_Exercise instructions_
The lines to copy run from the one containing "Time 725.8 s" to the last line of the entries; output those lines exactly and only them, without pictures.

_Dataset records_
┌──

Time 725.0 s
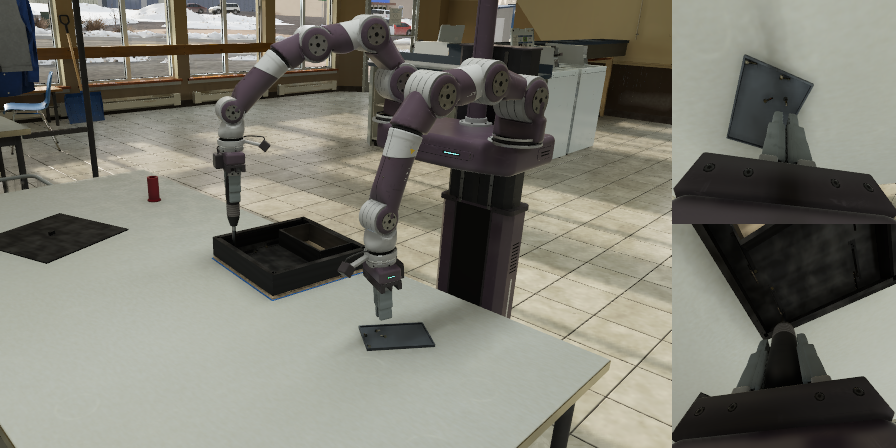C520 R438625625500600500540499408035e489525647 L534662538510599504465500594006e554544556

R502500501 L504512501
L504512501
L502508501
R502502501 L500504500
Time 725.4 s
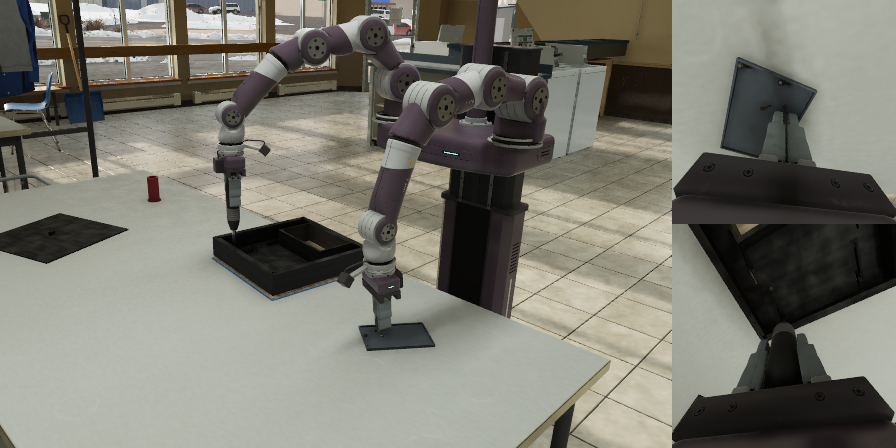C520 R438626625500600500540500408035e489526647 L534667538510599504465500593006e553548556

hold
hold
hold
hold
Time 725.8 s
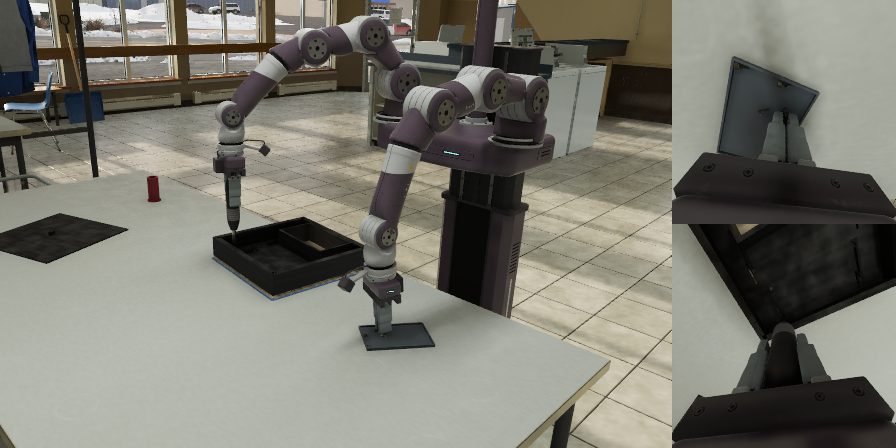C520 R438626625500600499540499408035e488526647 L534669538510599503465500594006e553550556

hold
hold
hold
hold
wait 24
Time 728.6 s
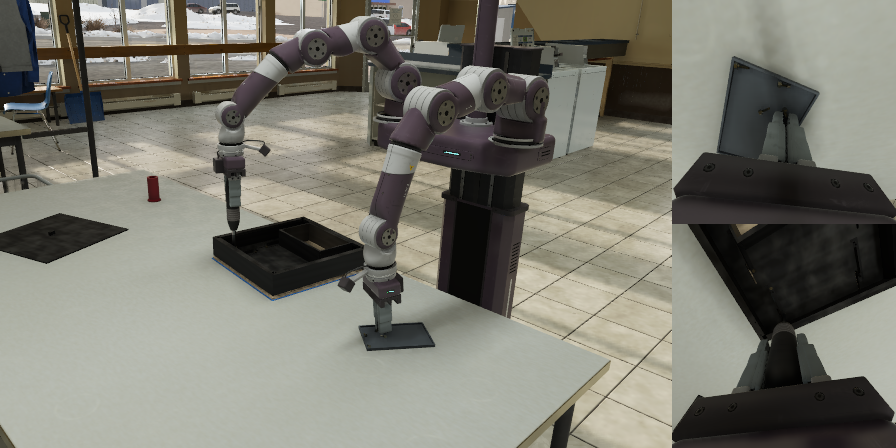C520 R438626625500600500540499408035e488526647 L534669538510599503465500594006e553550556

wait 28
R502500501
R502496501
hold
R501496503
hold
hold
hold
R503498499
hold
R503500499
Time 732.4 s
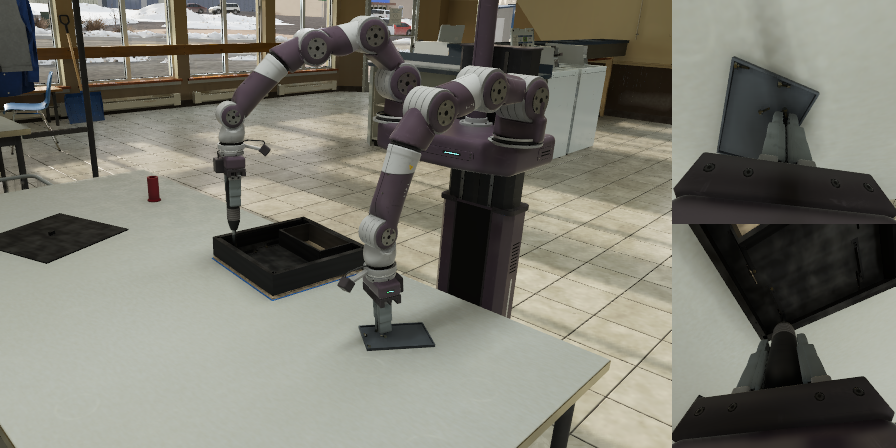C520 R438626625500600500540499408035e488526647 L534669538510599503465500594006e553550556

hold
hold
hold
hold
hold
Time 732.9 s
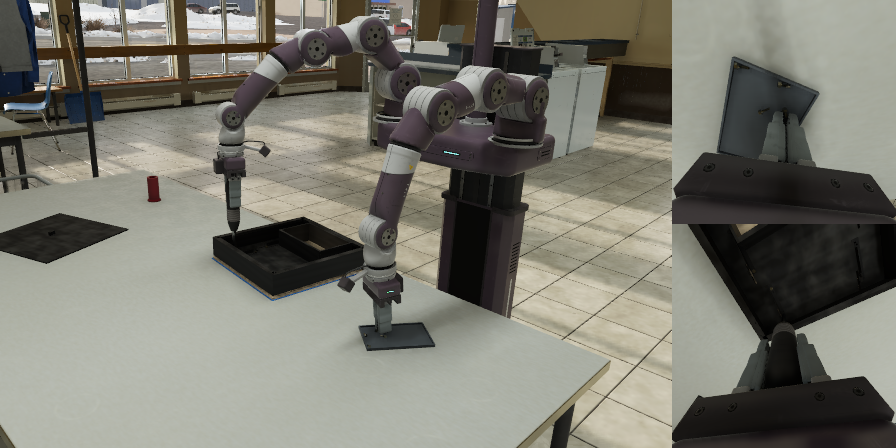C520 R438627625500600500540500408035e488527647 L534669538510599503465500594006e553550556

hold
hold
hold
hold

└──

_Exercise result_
Time 725.8 s
C520 R438626625500600499540499408035e488526647 L534669538510599503465500594006e553550556

hold
hold
hold
hold
wait 24
Time 728.6 s
C520 R438626625500600500540499408035e488526647 L534669538510599503465500594006e553550556

wait 28
R502500501
R502496501
hold
R501496503
hold
hold
hold
R503498499
hold
R503500499
Time 732.4 s
C520 R438626625500600500540499408035e488526647 L534669538510599503465500594006e553550556

hold
hold
hold
hold
hold
Time 732.9 s
C520 R438627625500600500540500408035e488527647 L534669538510599503465500594006e553550556

hold
hold
hold
hold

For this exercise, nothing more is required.